Lemma: Let $R$ be a commutative ring with 1. If $R[x]$ is a principal ideal domain, then every element of $R$ is either 0, a unit, or a zero divisor. Proof: Let $r \in R$ be nonzero. The ideal $(r,x) = (d)$ is principal. Since $r = dp$ for some $p$, the constant coefficient of $d$ is nonzero. Now $x = dq$ for some $q$. Let $q_0$, $d_0$, and $p_0$ be the constant terms of $q$, $d$, and $p$, respectively. If $q_0 \neq 0$, then $d_0$ is a zero divisor since $d_0q_0 = 0$. Thus $r = d_0p_0$ is a zero divisor. If $q_0 = 0$, then letting $d_1$ and $q_1$ be the linear coefficients of $d$ and $q$, respectively, we have $d_0q_1 + d_1q_0 = 1$, so that $d_0q_1 = 1$. In particular, $d_0$ is a unit. Thus we in fact have $(r,x) = (1 + xe(x))$ for some $e \in R[x]$. Now $(1 + xe(x))t(x) = x$ for some $t$, so that $t(x) + xt(x)e(x) = x$. Note that $xe(x)t(x)$ has no constant term, so that comparing coefficients, the constant term $t_0$ of $t$ is zero. Write $t(x) = xt^\prime(x)$. Then $xt^\prime(x) + x^2e(x)t^\prime(x) = x$, so that $x(t^\prime(x) + xe(x)t^\prime(x)) = x$. Note that $x$ is not a zero divisor, so that $t^\prime(x)(1 + xe(x)) = 1$. That is, we have $(r,x) = R[x]$. Using a lemma proved in this previous exercise, we have $0 \cong R[x]/((r)+(x))$ $\cong R/(r)$, so that $(r) = R$, and thus $r$ is a unit. $\square$

Now let $R$ be a commutative ring with 1 and consider $R[x,y]$. If $R[x,y] = (R[x])[y]$ is a principal ideal domain, then every element of $R[x]$ is either zero, a unit, or a zero divisor. However, $x \in R[x]$ is not zero and not a zero divisor. Moreover, $x$ is not a unit since $xp(x)$ has constant term 0 for all $p$. Every polynomial ring in two or more variables is isomorphic to $R[x,y]$ for some $R$, and thus the result is proved.
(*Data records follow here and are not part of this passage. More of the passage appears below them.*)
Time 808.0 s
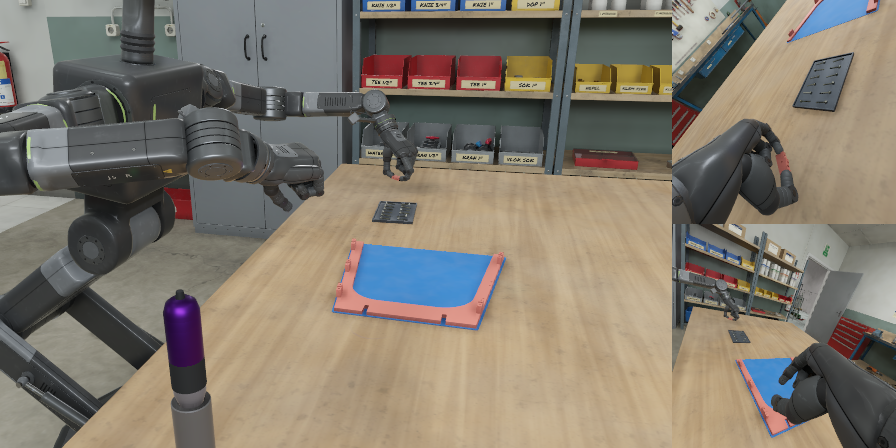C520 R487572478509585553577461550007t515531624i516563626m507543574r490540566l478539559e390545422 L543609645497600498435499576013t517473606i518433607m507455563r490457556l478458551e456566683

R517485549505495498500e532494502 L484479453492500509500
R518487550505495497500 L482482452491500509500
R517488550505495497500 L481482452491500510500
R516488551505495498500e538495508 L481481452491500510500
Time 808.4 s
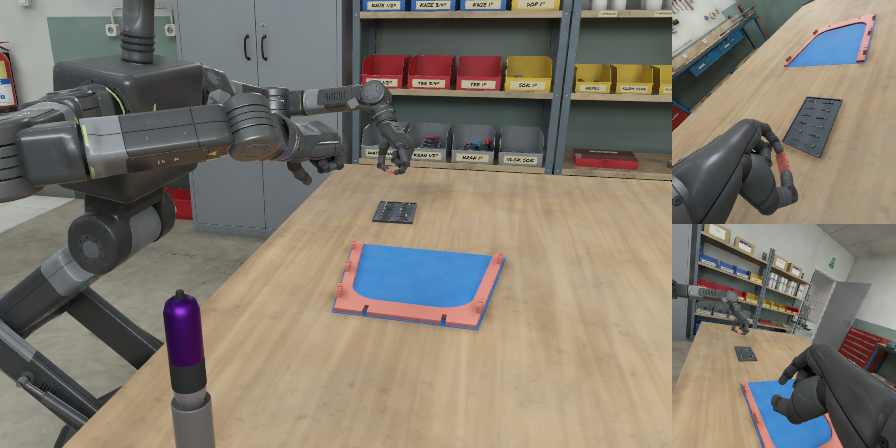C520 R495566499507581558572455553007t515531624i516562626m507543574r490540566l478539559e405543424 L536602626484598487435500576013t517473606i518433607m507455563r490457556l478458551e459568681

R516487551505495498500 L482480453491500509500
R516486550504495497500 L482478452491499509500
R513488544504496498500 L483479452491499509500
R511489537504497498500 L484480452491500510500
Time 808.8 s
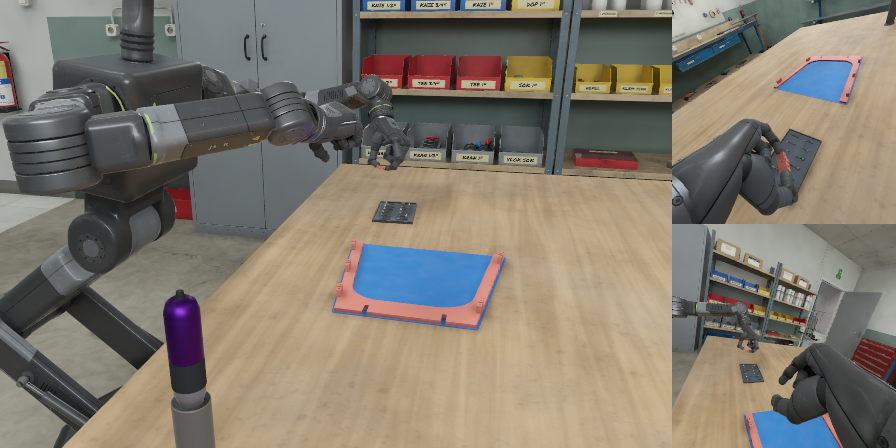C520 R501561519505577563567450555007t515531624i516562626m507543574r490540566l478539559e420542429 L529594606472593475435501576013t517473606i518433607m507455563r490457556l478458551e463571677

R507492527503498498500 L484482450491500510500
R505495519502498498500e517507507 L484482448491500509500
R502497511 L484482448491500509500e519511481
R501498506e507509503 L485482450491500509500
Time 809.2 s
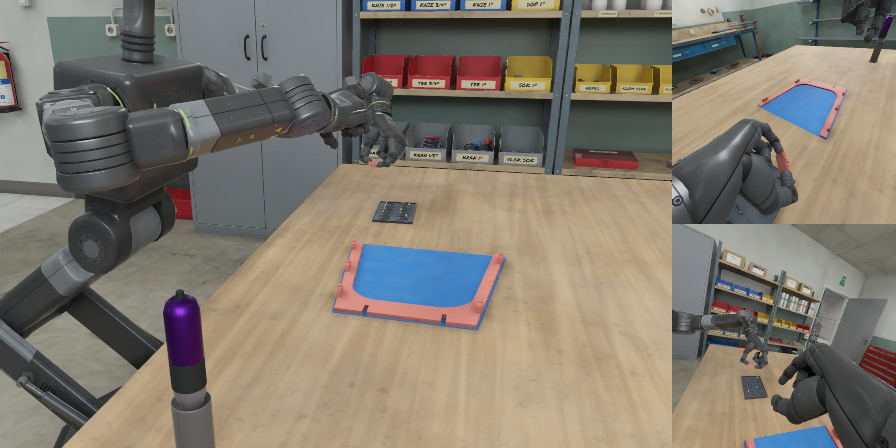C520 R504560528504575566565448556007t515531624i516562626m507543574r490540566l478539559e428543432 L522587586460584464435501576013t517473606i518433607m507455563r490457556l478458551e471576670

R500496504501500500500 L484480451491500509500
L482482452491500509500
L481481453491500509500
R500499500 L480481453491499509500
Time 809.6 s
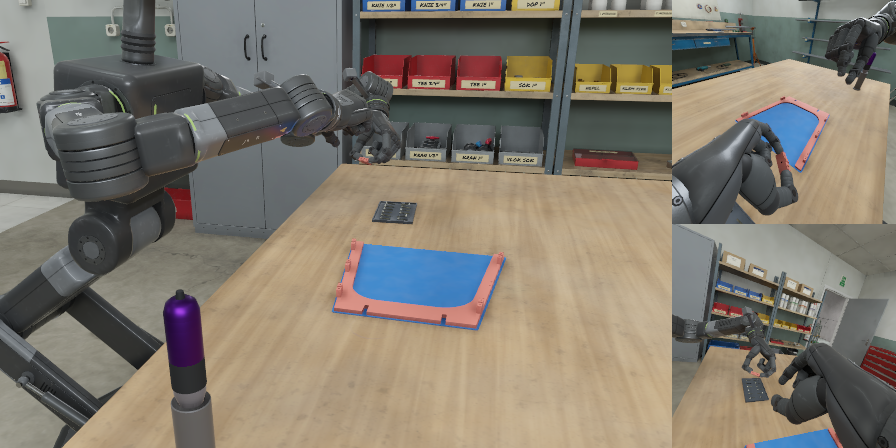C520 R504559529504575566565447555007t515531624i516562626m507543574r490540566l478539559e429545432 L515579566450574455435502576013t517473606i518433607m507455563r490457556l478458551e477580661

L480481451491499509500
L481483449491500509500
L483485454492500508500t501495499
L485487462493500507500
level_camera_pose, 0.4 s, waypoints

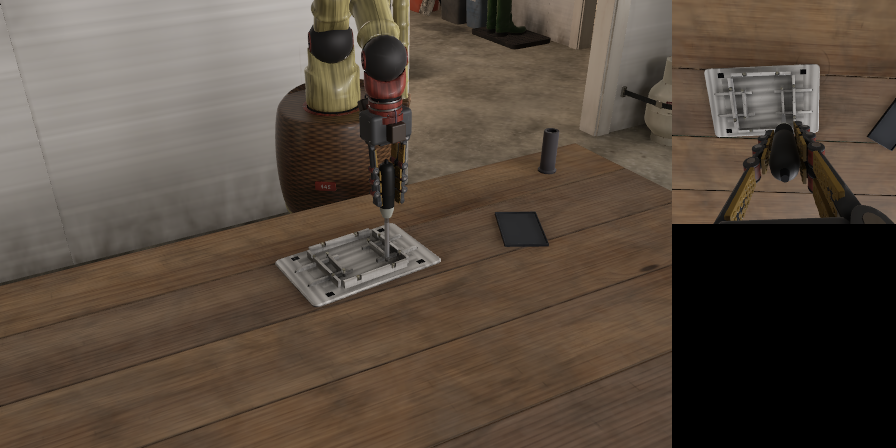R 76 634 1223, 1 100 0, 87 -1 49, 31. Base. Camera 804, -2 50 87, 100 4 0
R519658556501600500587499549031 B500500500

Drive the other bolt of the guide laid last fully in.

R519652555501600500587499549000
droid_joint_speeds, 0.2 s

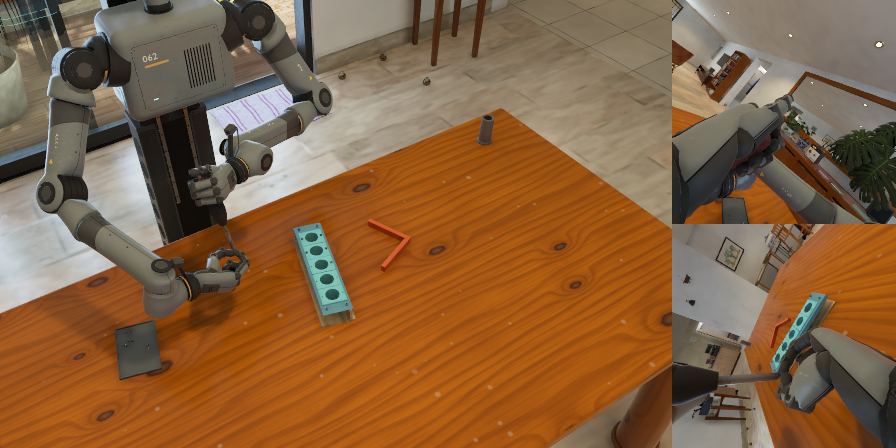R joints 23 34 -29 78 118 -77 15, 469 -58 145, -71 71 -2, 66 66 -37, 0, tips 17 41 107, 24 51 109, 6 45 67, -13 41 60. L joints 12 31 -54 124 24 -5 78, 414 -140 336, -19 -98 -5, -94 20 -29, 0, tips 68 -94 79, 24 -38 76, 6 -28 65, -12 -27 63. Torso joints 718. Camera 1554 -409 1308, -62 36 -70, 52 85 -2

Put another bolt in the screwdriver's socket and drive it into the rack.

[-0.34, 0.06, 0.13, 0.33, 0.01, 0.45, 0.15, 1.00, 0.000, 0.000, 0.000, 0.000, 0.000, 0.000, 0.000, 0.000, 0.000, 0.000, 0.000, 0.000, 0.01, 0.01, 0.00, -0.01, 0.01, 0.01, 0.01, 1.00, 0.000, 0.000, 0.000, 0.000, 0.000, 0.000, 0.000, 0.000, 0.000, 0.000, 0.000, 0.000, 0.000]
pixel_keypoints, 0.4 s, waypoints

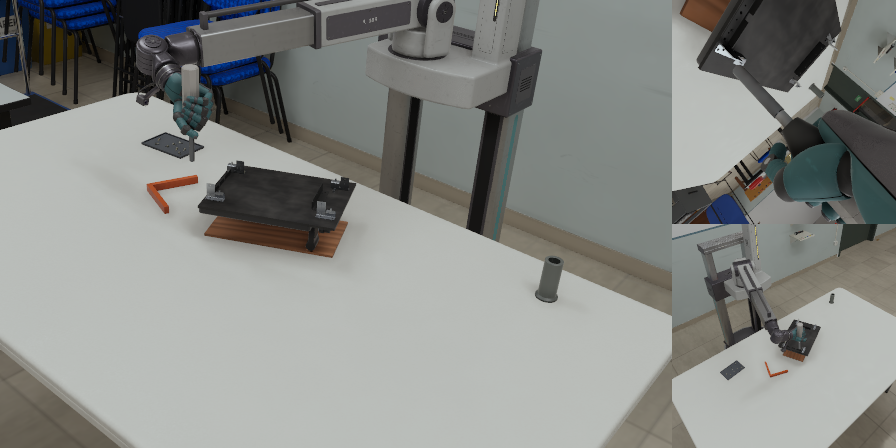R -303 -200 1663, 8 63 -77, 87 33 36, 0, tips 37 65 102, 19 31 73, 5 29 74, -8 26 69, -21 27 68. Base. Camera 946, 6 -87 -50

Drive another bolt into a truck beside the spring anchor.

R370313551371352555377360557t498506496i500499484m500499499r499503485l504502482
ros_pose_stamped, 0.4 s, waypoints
This is a handy lemma that we ended up not using here, but don’t want to throw out.

Lemma: Let $R$ be a commutative ring with 1, and suppose $a \in R$ is irreducible and not a unit. Then $(a,x) \subseteq R[x]$ is not a principal ideal. Proof: Suppose to the contrary that $(a,x) = (d)$. Since $a = du$ for some $u$ and $a$ is irreducible, there are two cases. If $u$ is a unit, then in fact $x = ap$ for some $p \in R[x]$. Comparing degrees, we see that $p(x) = c_0 + c_1x$, so that $ac_1 = 1$. This is a contradiction since $a$ is not a unit. If $d$ is a unit, then $(a,x) = R[x]$. In particular, $ap + xq = 1$ for some $p,q$. Comparing constant coefficients, we have that $a$ is a unit, a contradiction. Thus $(a,x)$ is not principal. $\square$.

• mike  On February 7, 2011 at 12:26 am

I understand why the constant coefficient d_0 is a unit. But I dont understand why that means that (r,x)=(1+x*e(x))for some e(x)in R[x]

any help would be greatly appreciated

• nbloomf  On February 7, 2011 at 12:48 am

We have $(r,x) = (d)$. Since the constant term of $d$ is a unit, we can multiply $d$ by $d_0^{-1}$ without changing the generated ideal. Say $d(x) = \sum_{i=0}^m a_ix^i$; then $d_0^{-1}d(x) = 1 + x\left( \sum_{i=1}^m d_0^{-1}a_ix^{i-1} \right)$.

• Julie  On February 13, 2011 at 12:29 am

So, since we know that R[x] is a PID all we need to show is that the only elements in R are 0, zero divisors, or units. I know from our text that whatever is a unit in R is definitely a unit in R[x]. And, obviously 0 in R is the same as 0 in R[x]. However, I don’t understand the connection for zero divisors. If c is a zero divisor in R does that automatically imply that c is a zero divisor in R[x]? Or, maybe, is it vice versa?

• nbloomf  On February 13, 2011 at 8:44 am

The zero divisors in $R$ are zero divisors in $R[x]$ for the same reason that units in $R$ are units in $R[x]$– If $ab = 0$ for some nonzero $a,b \in R$, then the equation still holds in $R[x]$.

• Peter  On December 3, 2011 at 9:28 pm

Couldn’t you just say: Suppose R[x1,…xn] is a principal domain. Then by corollary 8 (chapter 8.2), R[x1,…,xn-1] is a field. Contradiction.

• nbloomf  On December 5, 2011 at 10:49 pm

Oh my… that’s much better than my solution. 🙂

Thanks!